COMMON SENSE: Adapting our dietary choices and even our health policies (see box, previous page) to science that says it’s not just the calories that count may take some rethinking, Dr. Mozaffarian allows. “The food you eat affects your brain’s reward systems, your insulin levels, your liver function, your microbiome, your fat-cell function. We have really complex built-in mechanisms to regulate our weight.”

That complexity is why a three-ounce salmon fillet and a baked potato, eaten without the skin, might have roughly the same 145 calories, but their long-term effect on your weight appears to be quite different. Any diet can help you shed pounds in the short term by cutting calories, but over time it’s not just a matter of calories in versus calories burned.

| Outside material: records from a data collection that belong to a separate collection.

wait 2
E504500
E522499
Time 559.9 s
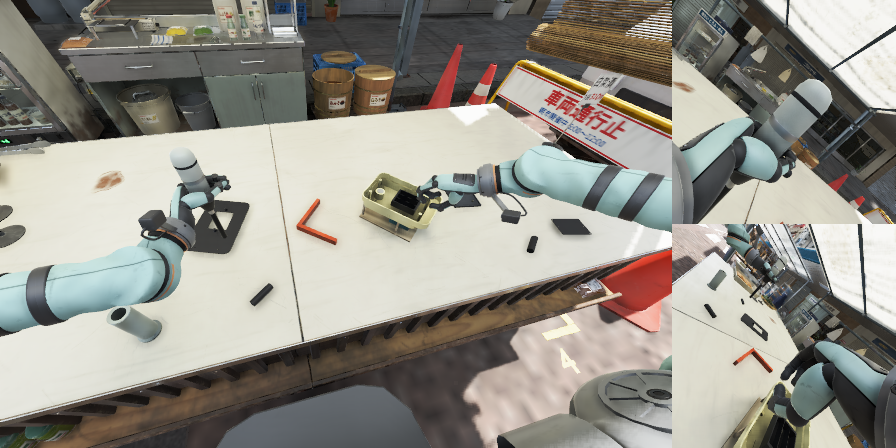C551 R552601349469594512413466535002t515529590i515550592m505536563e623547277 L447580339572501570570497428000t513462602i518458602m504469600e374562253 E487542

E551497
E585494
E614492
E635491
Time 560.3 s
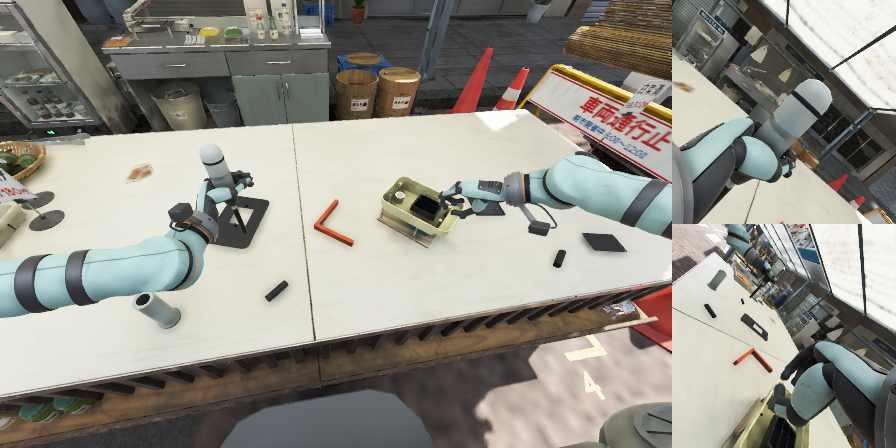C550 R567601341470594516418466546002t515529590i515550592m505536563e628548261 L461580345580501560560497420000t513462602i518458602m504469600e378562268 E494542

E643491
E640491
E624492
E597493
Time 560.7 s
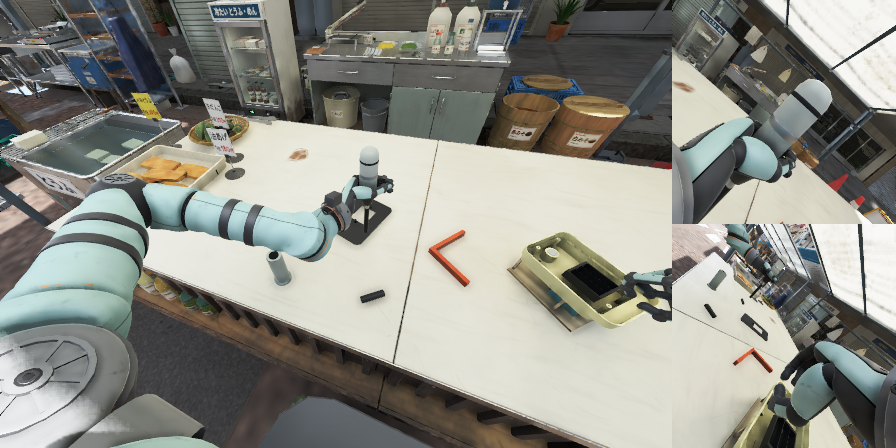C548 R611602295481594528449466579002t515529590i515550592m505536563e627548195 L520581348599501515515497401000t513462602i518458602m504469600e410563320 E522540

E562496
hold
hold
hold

“Saying that obesity is a problem of energy balance is like saying fever is caused by temperature imbalance,” says Dr. Mozaffarian. “It’s not about diet quantity; it’s about diet quality.

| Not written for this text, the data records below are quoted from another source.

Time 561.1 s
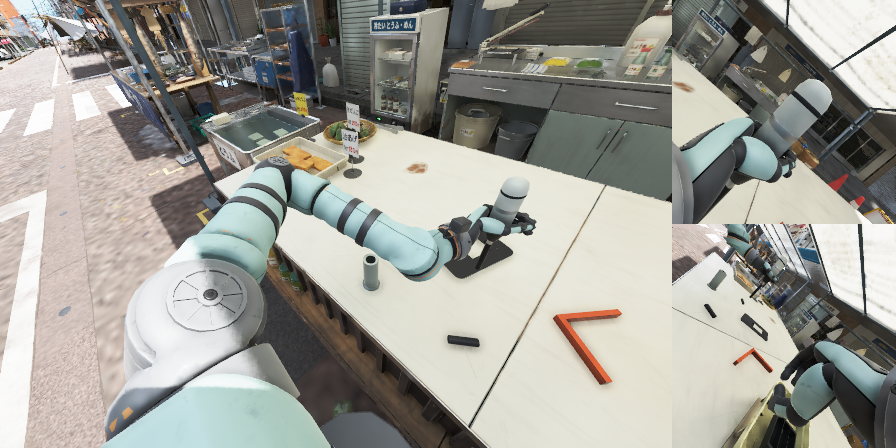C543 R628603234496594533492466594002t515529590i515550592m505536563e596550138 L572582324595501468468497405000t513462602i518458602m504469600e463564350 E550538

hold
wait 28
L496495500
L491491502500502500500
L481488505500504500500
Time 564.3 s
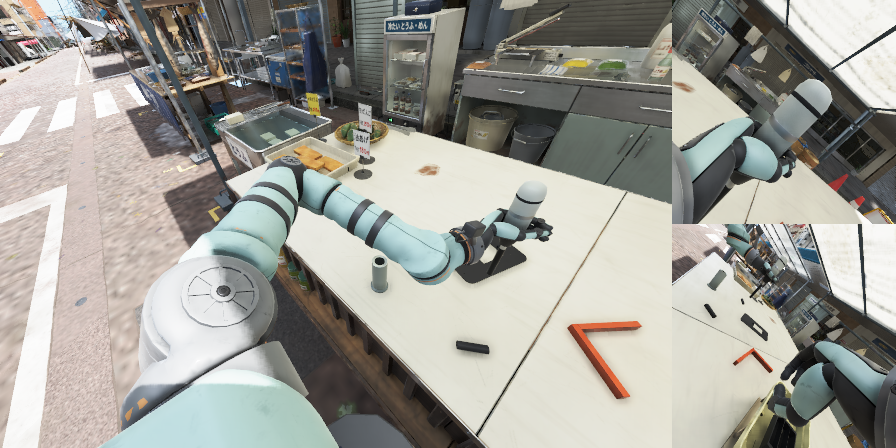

“It’s a radical message, but on the other hand it’s just common sense,” he adds. “The more we learn in nutrition science, the more we return to common sense.”

Menu Calorie Counts

The Affordable Care Act will require chain restaurants to post calorie counts for all their menu items. But recent research suggests that not all calories are equal when it comes to their effects on weight. Until our calorie-focused policies catch up to the science, you’ll want to dig a little deeper. A menu item with 1,200 calories isn’t necessarily a better choice than one with 1,400 calories, for example, if the lower-calorie option has more starch (such as in pasta, white bread or potatoes) and gets its protein from red meat. You might be better off with 200 more calories if they come from fish or skinless poultry, with more vegetables and less starch.

Overstating Calories

Here’s another reason not to judge foods by their calorie counts alone: The numbers on the Nutrition Facts panel for some foods may be wrong. According to USDA research, the counts for some protein-rich foods and nuts overstate the calorie content by as much as 25%. (Sorry, but the calorie numbers on junk foods and other choices high in processed carbohydrates are relatively accurate.)

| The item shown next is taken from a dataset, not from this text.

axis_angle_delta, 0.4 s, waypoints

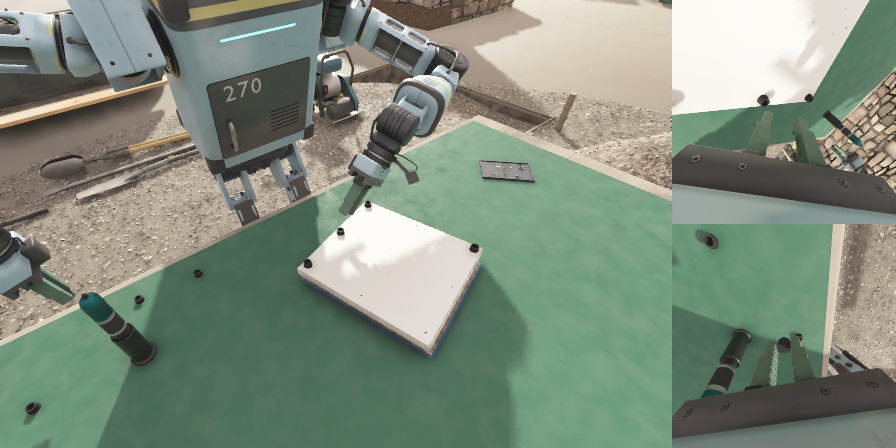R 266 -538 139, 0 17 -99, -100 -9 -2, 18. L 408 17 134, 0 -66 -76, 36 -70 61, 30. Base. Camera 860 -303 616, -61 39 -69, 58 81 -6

Calories are measured by burning a food in a device called a calorimeter to see how much it raises the temperature of water. One calorie is the amount required to raise the temperature of one gram of water by one degree Celsius. But the calories on food labels are actually kilocalories—shorthand for 1,000 such calories. And rather than actually burning up foods, label calorie counts are calculated based on four (kilo)calories per gram of protein, nine per gram of fat, and four per gram of carbohydrate (after subtracting grams of fiber).

This system fails to take into account the digestibility of different foods; the body expends more energy breaking down meat and nuts. Moreover, foods such as nuts are not completely digested and so pass through the body with some calories intact. Almonds, for example, are listed as containing 160 calories in a one-ounce serving, but a 2012 study found the body actually obtains only 129 of those calories.